Financial Times: LEADING AGENCIES LIKELY TO COME UNDER INCREASED PRESSURE
By Charles Batchelor
Mar 19, 2004
LEADING AGENCIES LIKELY TO COME UNDER INCREASED PRESSURE TO DOWNGRADE CREDIT RATING.
The latest reduction in Shell's proved reserves unveiled yesterday by Jeroen van der Veer, the chairman, is expected to bring further pressure for a downgrade in the company's credit rating by the leading credit rating agencies, writes Charles Batchelor. Standard & Poor's, the largest of the big three, said the latest revision to Shell's reserves justified its decision to put the company on negative credit watch at the time of the first revision on January 9. Fitch revised its long-term outlook for the oil group last Friday from "stable" to "negative". Moody's Investors Service put the company on review for a downgrade on January 9. Shell is on the top rating from all three agencies. A downgrade would be expected to increase the company's cost of borrowing. "Although the recategorisation announced today is relatively minor compared with that of January 9 in terms of its potential impact on Shell's credit quality, in S&P's view it justifies the decision not to resolve the credit watch before obtaining definitive results from Shell's review of its proved reserves and full accounts for 2003," said Olivier Beroud, an S&P credit analyst.

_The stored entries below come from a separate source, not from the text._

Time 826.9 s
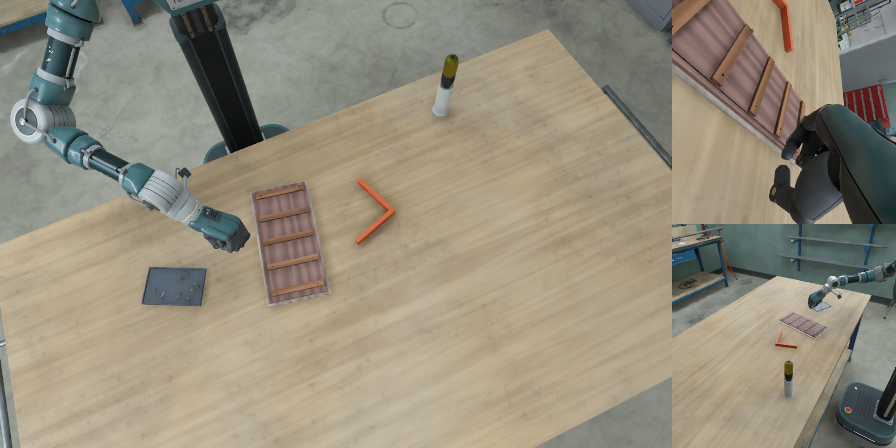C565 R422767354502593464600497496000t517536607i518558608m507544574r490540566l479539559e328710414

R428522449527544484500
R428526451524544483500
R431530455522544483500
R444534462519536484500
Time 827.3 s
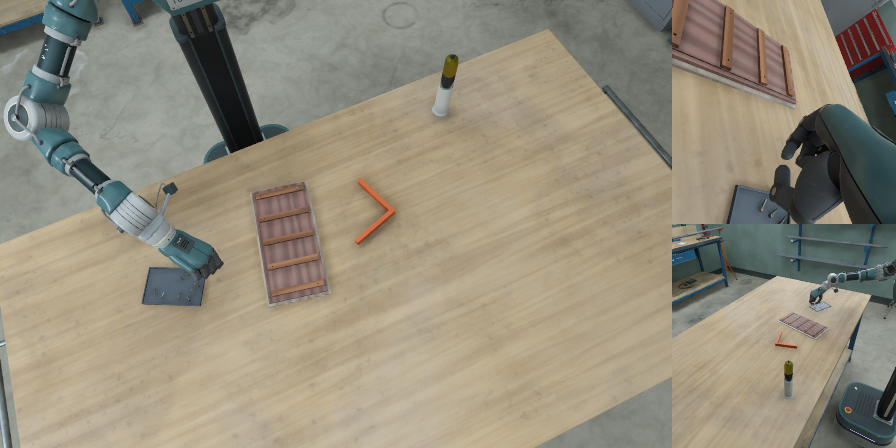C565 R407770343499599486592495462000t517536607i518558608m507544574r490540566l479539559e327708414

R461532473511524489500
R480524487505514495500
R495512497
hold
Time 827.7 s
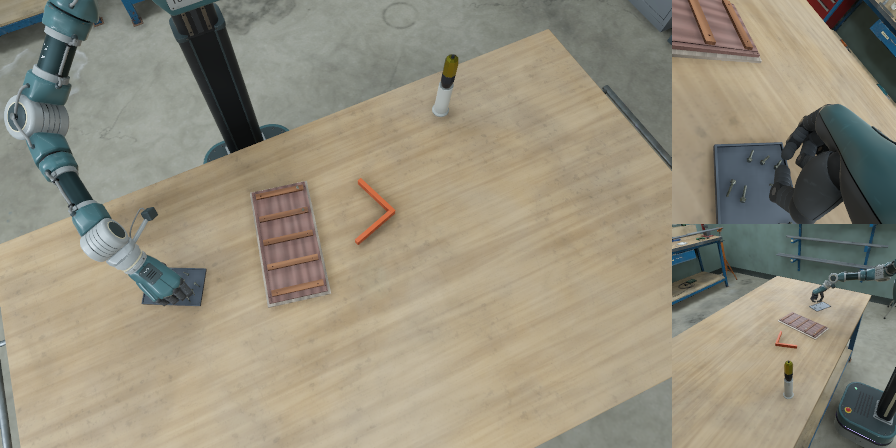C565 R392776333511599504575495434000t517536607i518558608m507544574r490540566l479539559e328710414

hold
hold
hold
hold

S&P will carry out an examination of Shell's procedures for proved-reserve booking and how these compare with its main competitors. It will also look at key areas of the company's operations and the specific projects that led to the recategorisation of its reserves. It will review the impact of the recategorisation on the company's capital spending needs. S&P said it would also focus on corporate governance issues. Fitch justified its decision to move to a negative outlook for Shell, saying this reflected the expectation that the company would incur additional costs of up to $6bn to replace the "missing" reserves by additional production or by acquisitions. It also reflected "the possibility of further managerial instability, financial penalties, findings supporting shareholder litigation and further adjustments to reserves".